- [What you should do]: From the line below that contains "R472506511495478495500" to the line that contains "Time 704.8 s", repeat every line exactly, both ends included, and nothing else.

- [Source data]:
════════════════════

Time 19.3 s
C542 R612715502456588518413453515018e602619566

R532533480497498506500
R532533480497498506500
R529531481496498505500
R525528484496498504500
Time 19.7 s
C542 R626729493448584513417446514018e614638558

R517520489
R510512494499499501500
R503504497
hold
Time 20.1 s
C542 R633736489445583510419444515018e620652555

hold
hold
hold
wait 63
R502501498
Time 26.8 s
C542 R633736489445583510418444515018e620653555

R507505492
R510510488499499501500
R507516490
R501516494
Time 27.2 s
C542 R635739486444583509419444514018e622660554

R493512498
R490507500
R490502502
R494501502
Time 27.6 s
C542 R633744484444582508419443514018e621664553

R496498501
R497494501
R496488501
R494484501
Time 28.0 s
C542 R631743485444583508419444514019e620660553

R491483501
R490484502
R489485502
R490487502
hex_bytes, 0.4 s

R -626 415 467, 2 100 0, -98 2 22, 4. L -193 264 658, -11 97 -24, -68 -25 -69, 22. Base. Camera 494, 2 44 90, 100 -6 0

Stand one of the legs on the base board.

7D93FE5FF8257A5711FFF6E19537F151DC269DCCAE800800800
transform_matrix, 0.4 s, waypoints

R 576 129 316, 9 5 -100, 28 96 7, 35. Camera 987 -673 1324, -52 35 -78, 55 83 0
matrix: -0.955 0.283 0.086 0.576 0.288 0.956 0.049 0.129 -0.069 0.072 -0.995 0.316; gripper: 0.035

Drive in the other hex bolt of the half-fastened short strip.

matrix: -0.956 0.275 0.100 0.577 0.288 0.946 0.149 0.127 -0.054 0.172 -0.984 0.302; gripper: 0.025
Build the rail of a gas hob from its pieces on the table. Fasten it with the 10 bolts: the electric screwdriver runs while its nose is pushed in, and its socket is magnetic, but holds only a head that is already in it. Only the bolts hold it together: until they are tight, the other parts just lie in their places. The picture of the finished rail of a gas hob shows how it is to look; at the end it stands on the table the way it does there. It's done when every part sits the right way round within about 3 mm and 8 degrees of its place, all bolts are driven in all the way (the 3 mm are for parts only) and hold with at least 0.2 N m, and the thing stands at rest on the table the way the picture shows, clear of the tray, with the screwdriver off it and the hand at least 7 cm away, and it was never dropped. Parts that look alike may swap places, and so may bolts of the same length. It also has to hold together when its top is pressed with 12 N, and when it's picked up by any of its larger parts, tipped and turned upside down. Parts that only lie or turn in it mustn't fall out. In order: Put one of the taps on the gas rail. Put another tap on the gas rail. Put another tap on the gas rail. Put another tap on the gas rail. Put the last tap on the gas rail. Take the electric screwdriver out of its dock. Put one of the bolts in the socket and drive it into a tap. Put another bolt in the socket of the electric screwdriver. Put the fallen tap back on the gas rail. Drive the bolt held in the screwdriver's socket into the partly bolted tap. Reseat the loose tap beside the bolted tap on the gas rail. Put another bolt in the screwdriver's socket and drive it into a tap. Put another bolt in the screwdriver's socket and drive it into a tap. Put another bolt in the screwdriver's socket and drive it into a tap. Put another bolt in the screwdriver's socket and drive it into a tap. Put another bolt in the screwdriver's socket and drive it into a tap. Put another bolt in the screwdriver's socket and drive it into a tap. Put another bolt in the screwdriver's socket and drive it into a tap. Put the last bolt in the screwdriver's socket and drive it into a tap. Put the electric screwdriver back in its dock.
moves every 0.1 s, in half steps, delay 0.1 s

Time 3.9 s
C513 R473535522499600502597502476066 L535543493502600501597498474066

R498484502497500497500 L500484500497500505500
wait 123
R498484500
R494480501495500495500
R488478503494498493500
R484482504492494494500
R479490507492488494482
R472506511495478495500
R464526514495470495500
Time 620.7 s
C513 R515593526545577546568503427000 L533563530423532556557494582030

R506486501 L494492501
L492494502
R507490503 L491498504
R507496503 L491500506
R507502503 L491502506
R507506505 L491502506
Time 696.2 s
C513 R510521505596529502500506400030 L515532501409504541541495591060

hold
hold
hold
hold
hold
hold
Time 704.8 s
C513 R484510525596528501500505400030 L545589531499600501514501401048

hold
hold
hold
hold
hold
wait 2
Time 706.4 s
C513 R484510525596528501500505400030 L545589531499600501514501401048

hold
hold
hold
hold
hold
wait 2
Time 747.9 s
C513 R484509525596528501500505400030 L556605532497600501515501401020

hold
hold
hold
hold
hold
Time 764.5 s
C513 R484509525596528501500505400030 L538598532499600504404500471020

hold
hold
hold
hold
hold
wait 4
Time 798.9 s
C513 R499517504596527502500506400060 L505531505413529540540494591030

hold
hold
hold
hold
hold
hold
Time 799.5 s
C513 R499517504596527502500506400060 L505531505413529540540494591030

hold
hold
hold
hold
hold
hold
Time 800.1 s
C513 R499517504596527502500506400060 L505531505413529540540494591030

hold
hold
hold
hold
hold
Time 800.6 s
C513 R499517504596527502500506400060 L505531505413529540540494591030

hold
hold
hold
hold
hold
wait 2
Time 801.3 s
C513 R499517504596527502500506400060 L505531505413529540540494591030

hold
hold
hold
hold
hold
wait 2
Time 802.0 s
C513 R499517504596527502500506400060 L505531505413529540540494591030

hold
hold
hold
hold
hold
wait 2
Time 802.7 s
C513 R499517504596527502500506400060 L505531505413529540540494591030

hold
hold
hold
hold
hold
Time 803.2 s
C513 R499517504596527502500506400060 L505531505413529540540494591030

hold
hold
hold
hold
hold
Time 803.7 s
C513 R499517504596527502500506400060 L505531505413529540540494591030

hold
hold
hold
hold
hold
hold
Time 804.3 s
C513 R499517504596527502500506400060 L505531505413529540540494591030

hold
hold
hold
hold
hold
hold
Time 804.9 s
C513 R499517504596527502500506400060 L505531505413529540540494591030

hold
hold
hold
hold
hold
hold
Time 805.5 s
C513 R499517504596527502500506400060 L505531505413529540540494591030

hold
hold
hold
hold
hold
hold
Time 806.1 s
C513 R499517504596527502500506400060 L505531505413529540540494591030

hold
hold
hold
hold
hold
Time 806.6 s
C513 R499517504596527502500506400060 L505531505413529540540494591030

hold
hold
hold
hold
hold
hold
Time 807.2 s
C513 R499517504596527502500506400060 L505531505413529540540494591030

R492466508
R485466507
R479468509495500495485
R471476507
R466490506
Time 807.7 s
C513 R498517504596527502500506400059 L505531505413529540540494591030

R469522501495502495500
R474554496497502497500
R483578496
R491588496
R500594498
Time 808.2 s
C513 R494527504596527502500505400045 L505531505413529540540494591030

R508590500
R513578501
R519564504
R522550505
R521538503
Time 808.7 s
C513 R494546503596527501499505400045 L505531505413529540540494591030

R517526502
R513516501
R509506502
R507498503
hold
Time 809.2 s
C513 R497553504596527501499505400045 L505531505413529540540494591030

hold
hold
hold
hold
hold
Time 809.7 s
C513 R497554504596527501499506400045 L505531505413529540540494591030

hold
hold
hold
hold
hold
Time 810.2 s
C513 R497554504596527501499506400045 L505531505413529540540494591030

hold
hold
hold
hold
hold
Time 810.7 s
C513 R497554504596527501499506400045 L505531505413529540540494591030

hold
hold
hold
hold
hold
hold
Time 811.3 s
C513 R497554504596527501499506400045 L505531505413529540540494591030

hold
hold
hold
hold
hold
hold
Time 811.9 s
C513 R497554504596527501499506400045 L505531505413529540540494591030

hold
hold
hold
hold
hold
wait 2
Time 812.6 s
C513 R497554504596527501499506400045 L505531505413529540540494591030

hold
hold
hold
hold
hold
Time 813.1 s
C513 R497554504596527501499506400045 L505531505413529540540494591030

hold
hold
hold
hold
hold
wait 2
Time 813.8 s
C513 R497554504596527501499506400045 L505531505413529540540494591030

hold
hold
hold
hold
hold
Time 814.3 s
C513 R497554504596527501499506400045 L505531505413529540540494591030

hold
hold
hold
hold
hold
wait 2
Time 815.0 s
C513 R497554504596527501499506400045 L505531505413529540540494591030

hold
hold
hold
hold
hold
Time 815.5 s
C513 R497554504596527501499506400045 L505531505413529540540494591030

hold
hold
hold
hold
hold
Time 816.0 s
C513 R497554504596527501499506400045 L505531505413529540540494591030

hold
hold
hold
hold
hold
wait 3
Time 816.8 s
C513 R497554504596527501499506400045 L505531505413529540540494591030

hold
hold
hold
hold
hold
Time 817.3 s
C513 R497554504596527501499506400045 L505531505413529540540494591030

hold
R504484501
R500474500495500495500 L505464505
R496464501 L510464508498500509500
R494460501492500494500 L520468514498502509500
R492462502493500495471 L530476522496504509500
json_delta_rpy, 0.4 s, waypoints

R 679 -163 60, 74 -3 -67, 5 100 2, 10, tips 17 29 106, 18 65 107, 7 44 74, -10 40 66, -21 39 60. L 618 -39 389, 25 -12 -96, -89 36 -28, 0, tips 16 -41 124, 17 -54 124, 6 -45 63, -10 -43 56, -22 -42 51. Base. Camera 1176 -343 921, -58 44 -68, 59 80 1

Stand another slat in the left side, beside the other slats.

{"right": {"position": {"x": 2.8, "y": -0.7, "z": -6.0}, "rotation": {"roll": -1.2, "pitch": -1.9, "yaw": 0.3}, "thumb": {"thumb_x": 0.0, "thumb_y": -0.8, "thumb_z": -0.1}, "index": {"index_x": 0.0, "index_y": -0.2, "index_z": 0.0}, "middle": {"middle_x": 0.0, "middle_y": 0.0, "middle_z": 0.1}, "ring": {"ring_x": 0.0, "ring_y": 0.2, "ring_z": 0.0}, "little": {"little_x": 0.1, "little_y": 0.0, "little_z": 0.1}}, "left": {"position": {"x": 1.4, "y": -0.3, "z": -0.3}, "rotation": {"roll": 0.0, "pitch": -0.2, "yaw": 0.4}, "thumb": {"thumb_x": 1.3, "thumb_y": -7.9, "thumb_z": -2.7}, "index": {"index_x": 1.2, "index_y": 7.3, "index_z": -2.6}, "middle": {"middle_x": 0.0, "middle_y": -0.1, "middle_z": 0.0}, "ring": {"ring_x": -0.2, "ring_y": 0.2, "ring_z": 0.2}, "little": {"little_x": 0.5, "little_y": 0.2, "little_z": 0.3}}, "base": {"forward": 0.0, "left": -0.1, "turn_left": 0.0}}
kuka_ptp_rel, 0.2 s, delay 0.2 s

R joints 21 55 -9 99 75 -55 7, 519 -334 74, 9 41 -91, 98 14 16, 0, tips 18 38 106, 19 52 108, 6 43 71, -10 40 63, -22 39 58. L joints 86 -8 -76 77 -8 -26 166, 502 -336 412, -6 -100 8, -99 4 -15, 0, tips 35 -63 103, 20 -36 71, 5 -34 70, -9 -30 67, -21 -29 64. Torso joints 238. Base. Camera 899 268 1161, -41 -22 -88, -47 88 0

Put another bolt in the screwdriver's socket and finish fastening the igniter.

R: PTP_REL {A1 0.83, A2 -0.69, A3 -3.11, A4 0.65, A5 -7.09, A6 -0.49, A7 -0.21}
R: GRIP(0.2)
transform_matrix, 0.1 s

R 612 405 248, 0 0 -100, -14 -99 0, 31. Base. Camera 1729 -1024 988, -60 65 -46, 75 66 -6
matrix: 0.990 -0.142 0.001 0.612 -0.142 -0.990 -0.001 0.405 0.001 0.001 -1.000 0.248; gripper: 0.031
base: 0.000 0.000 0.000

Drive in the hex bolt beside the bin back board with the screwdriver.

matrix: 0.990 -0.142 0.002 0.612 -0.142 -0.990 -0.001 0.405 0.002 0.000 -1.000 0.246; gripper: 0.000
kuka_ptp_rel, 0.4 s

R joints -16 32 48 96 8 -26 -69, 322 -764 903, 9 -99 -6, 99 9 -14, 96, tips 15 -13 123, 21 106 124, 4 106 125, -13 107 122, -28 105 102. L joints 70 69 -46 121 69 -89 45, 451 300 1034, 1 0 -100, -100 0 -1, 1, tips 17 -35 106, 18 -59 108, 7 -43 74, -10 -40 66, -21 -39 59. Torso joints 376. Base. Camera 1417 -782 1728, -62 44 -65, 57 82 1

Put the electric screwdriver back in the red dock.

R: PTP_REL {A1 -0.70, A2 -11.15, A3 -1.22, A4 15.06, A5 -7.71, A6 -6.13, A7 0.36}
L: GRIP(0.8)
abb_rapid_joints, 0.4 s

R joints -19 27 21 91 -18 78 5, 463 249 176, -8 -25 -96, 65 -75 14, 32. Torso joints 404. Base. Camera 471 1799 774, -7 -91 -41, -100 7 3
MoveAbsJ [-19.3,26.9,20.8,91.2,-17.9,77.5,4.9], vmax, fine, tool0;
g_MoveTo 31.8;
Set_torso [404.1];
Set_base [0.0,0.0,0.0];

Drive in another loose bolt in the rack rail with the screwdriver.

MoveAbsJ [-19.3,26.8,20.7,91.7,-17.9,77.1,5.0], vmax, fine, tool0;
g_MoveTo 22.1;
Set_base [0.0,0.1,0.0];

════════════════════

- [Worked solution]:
R472506511495478495500
R464526514495470495500
Time 620.7 s
C513 R515593526545577546568503427000 L533563530423532556557494582030

R506486501 L494492501
L492494502
R507490503 L491498504
R507496503 L491500506
R507502503 L491502506
R507506505 L491502506
Time 696.2 s
C513 R510521505596529502500506400030 L515532501409504541541495591060

hold
hold
hold
hold
hold
hold
Time 704.8 s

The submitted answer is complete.